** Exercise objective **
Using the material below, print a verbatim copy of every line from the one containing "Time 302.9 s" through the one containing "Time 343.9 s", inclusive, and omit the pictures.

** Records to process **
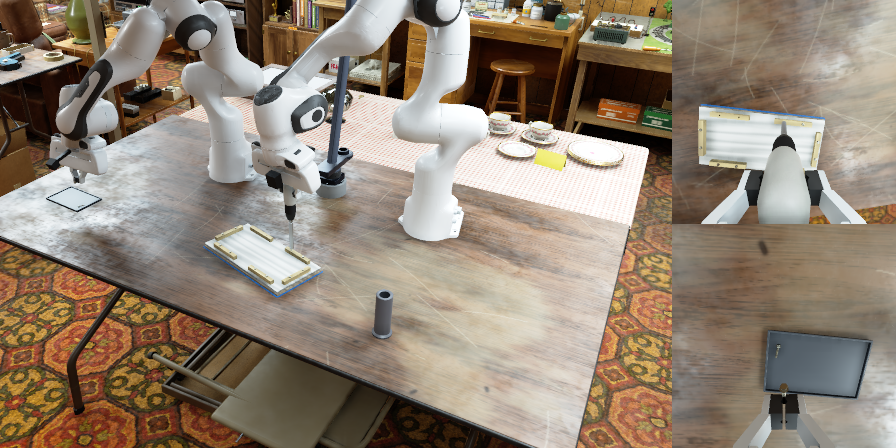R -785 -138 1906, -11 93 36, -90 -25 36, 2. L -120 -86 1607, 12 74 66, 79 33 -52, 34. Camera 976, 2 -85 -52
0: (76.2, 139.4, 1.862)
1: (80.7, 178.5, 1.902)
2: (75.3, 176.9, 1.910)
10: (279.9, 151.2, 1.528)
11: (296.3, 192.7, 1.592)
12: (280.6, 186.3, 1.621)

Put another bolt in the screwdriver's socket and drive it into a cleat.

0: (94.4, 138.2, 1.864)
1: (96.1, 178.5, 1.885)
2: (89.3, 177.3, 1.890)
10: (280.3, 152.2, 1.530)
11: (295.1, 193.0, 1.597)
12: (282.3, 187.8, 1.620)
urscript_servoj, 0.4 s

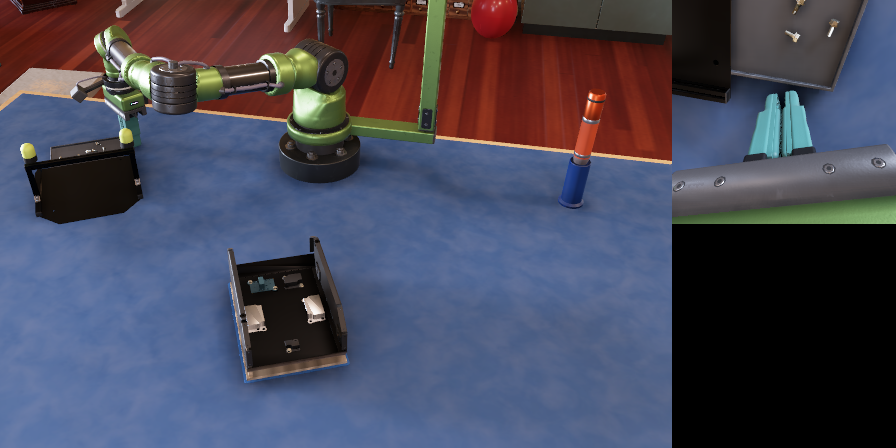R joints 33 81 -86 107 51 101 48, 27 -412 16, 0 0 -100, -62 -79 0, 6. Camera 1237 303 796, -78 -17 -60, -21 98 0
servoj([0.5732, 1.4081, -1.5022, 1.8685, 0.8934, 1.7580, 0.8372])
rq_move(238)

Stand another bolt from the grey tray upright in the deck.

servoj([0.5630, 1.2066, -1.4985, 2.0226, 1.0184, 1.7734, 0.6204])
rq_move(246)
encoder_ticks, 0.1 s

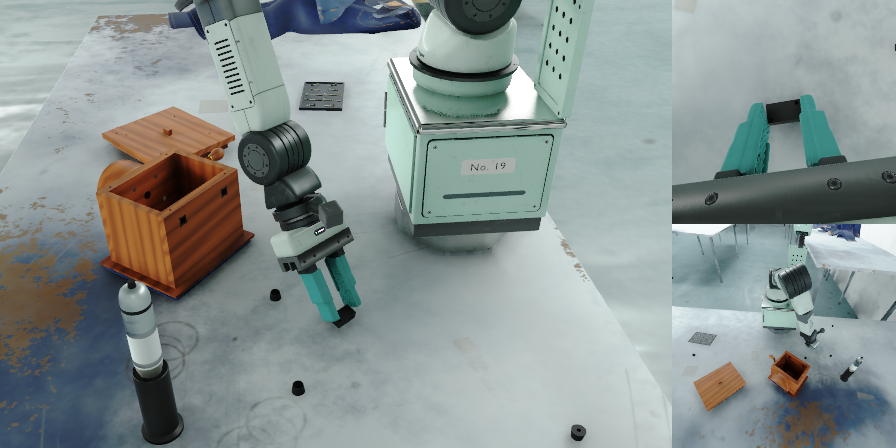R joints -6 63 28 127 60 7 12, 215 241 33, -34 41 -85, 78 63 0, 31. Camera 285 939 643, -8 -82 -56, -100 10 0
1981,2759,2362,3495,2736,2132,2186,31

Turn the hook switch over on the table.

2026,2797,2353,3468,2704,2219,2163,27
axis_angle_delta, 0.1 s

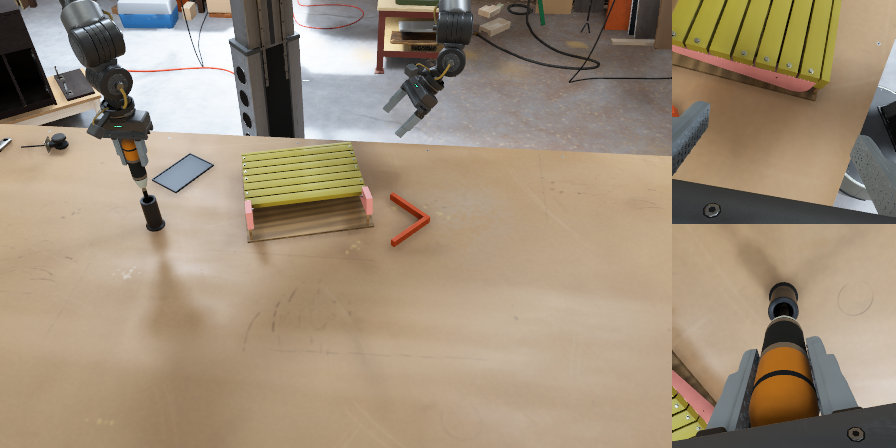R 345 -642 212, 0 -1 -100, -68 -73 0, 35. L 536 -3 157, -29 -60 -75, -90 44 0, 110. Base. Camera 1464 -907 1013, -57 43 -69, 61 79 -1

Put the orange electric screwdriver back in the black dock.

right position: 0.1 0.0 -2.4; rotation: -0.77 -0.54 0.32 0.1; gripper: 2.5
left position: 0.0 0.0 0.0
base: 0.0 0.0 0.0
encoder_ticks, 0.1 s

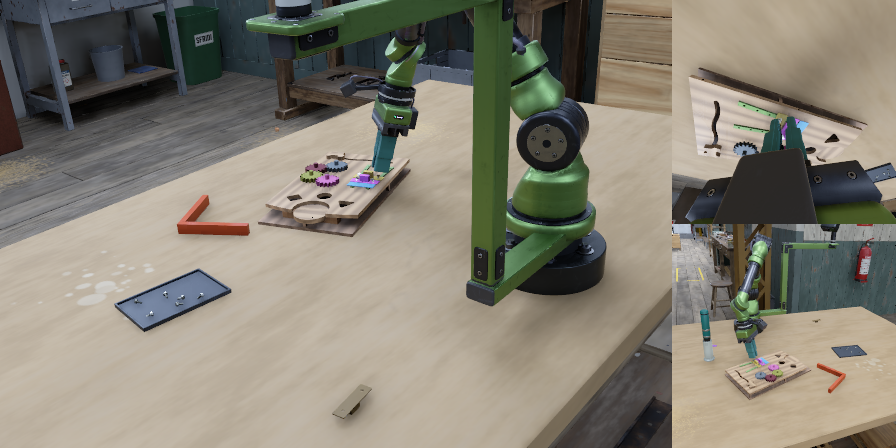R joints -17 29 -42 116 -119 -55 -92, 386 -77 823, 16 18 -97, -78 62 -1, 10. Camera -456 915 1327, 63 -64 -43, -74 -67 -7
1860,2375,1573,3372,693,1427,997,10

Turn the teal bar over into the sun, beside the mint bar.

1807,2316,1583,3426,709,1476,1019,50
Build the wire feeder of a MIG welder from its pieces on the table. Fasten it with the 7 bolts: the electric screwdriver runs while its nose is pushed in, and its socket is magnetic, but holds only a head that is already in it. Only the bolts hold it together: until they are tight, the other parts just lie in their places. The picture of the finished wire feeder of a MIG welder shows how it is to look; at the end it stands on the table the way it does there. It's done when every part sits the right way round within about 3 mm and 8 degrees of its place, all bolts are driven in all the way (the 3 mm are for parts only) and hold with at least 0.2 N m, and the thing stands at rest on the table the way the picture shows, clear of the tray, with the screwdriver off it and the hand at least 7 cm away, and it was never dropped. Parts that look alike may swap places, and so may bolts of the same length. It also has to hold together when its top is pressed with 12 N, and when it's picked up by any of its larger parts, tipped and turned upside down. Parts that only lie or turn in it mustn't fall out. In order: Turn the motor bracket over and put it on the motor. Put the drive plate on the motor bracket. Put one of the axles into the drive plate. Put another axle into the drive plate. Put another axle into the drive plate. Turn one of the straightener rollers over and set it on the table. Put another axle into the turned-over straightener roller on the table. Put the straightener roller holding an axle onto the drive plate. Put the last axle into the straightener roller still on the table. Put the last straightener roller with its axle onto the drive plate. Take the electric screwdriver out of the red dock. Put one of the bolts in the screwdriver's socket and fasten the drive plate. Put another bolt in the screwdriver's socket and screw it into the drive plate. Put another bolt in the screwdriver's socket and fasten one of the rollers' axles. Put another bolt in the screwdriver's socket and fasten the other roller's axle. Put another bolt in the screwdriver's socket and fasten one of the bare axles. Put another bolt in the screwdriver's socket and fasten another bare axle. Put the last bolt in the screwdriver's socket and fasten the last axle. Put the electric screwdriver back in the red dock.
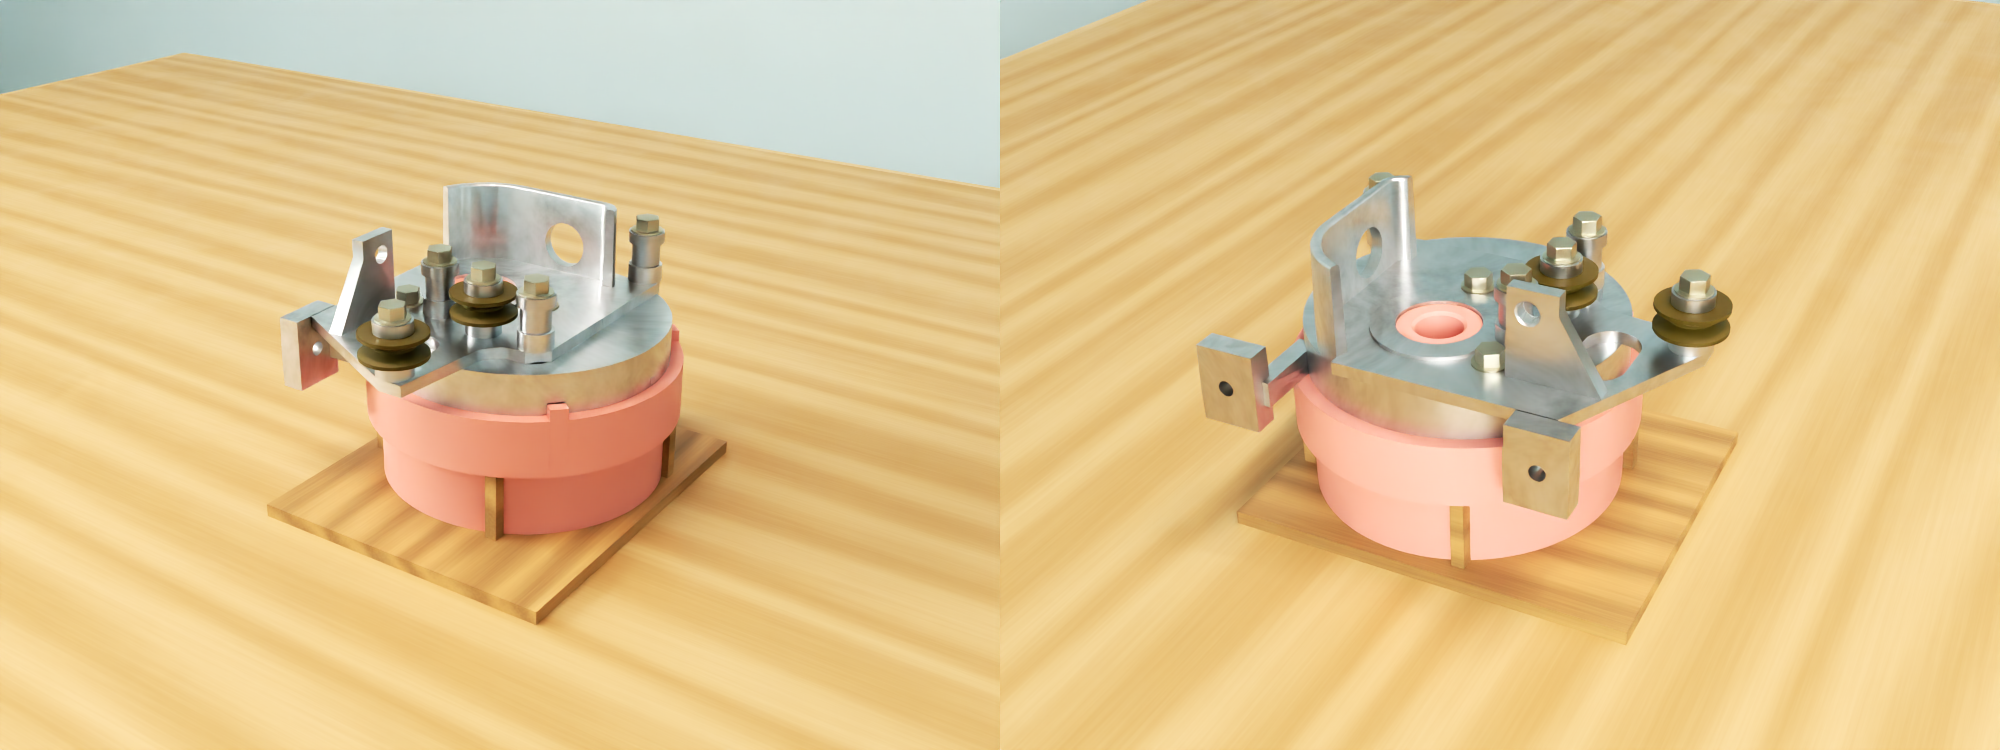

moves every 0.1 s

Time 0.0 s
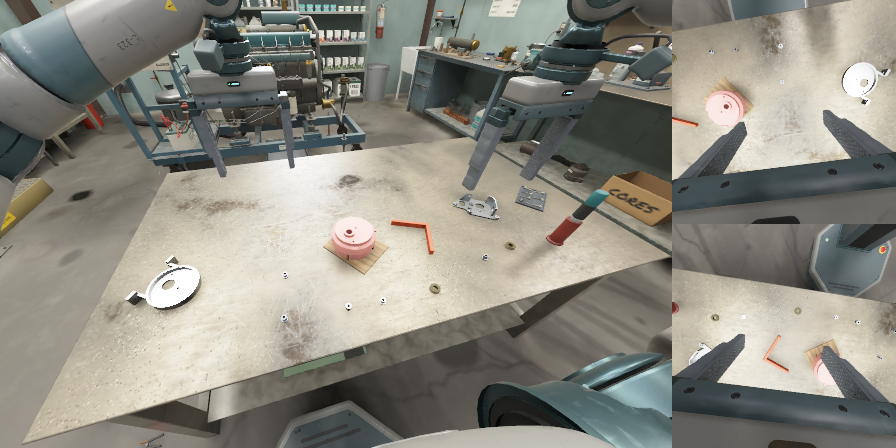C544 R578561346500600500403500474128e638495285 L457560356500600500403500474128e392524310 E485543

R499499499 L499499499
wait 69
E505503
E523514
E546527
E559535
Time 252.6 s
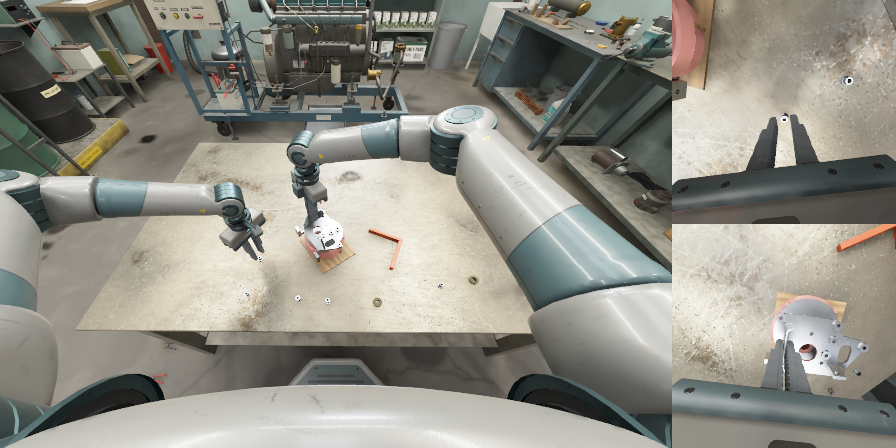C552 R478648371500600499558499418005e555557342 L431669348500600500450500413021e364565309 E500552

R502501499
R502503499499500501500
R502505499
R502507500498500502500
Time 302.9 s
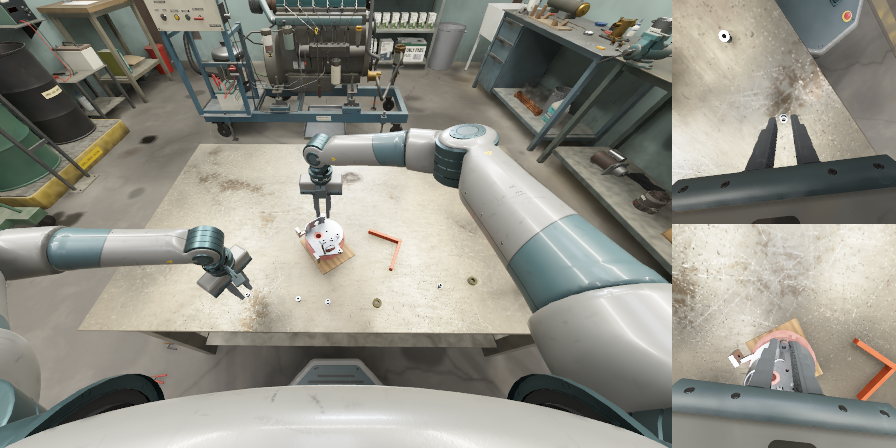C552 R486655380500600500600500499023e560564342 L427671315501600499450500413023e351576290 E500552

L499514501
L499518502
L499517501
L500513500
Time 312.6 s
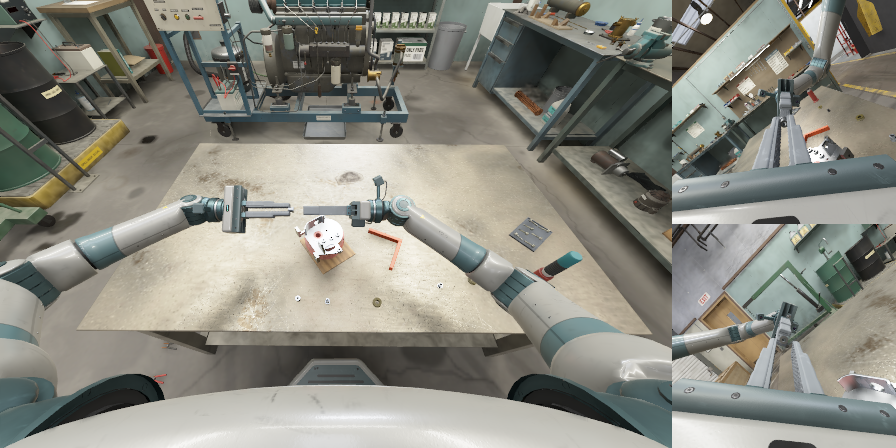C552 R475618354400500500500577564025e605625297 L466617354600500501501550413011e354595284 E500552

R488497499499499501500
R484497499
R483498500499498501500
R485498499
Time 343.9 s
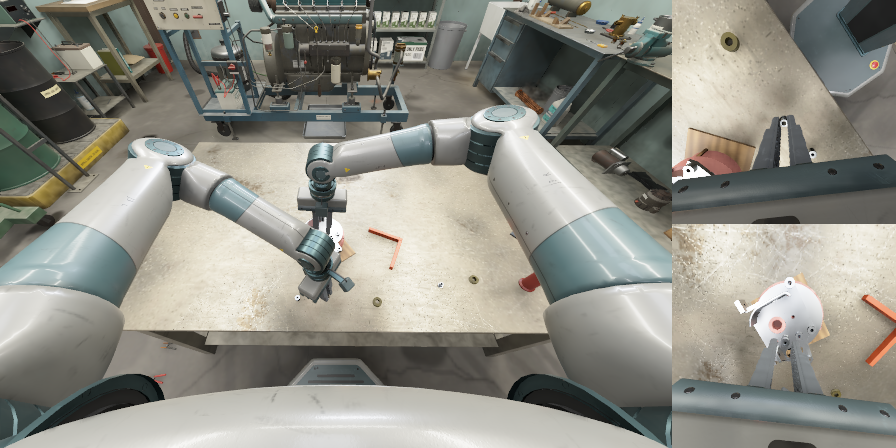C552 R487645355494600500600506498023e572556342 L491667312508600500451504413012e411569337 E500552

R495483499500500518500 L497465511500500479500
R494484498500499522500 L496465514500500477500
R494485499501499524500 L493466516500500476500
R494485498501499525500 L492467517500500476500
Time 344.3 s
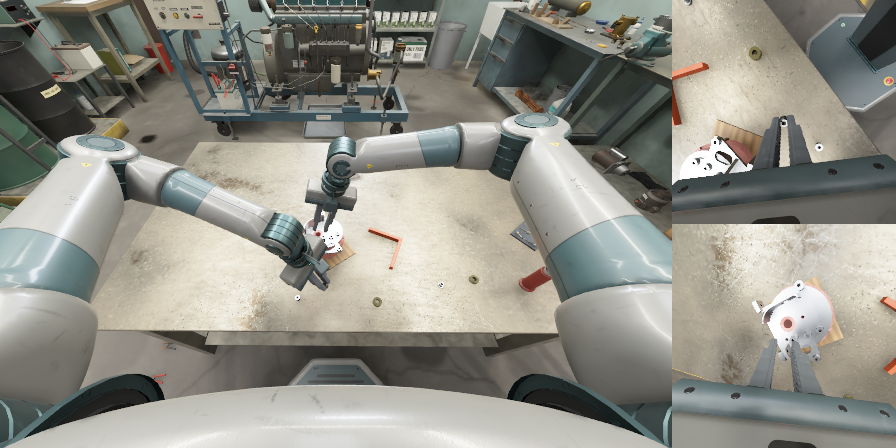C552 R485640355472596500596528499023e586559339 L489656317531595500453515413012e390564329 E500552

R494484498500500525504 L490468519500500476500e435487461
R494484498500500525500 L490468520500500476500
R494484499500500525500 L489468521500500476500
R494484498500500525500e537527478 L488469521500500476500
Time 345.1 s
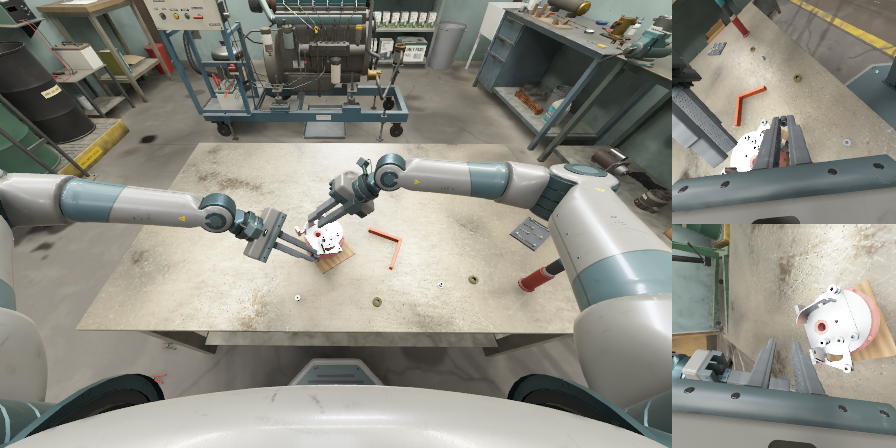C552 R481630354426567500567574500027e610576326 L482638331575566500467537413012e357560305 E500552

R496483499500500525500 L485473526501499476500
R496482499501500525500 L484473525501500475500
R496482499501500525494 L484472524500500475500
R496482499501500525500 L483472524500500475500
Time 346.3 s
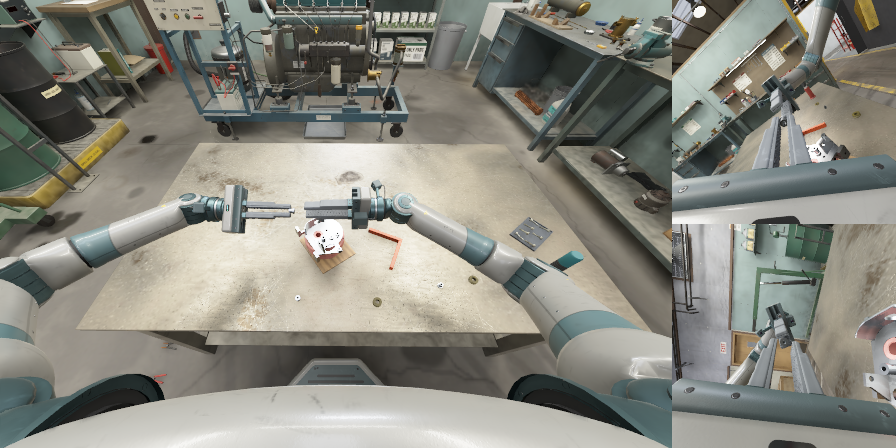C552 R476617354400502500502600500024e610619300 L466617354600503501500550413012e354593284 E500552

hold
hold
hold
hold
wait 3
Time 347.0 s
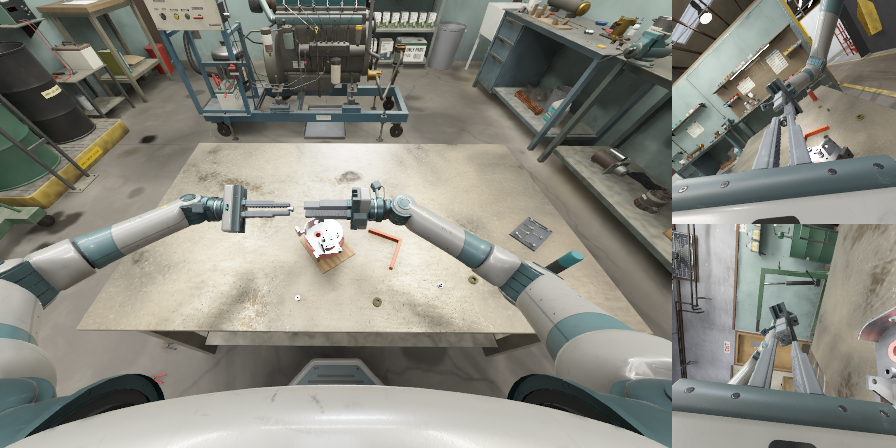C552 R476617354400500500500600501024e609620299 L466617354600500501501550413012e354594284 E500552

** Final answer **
Time 302.9 s
C552 R486655380500600500600500499023e560564342 L427671315501600499450500413023e351576290 E500552

L499514501
L499518502
L499517501
L500513500
Time 312.6 s
C552 R475618354400500500500577564025e605625297 L466617354600500501501550413011e354595284 E500552

R488497499499499501500
R484497499
R483498500499498501500
R485498499
Time 343.9 s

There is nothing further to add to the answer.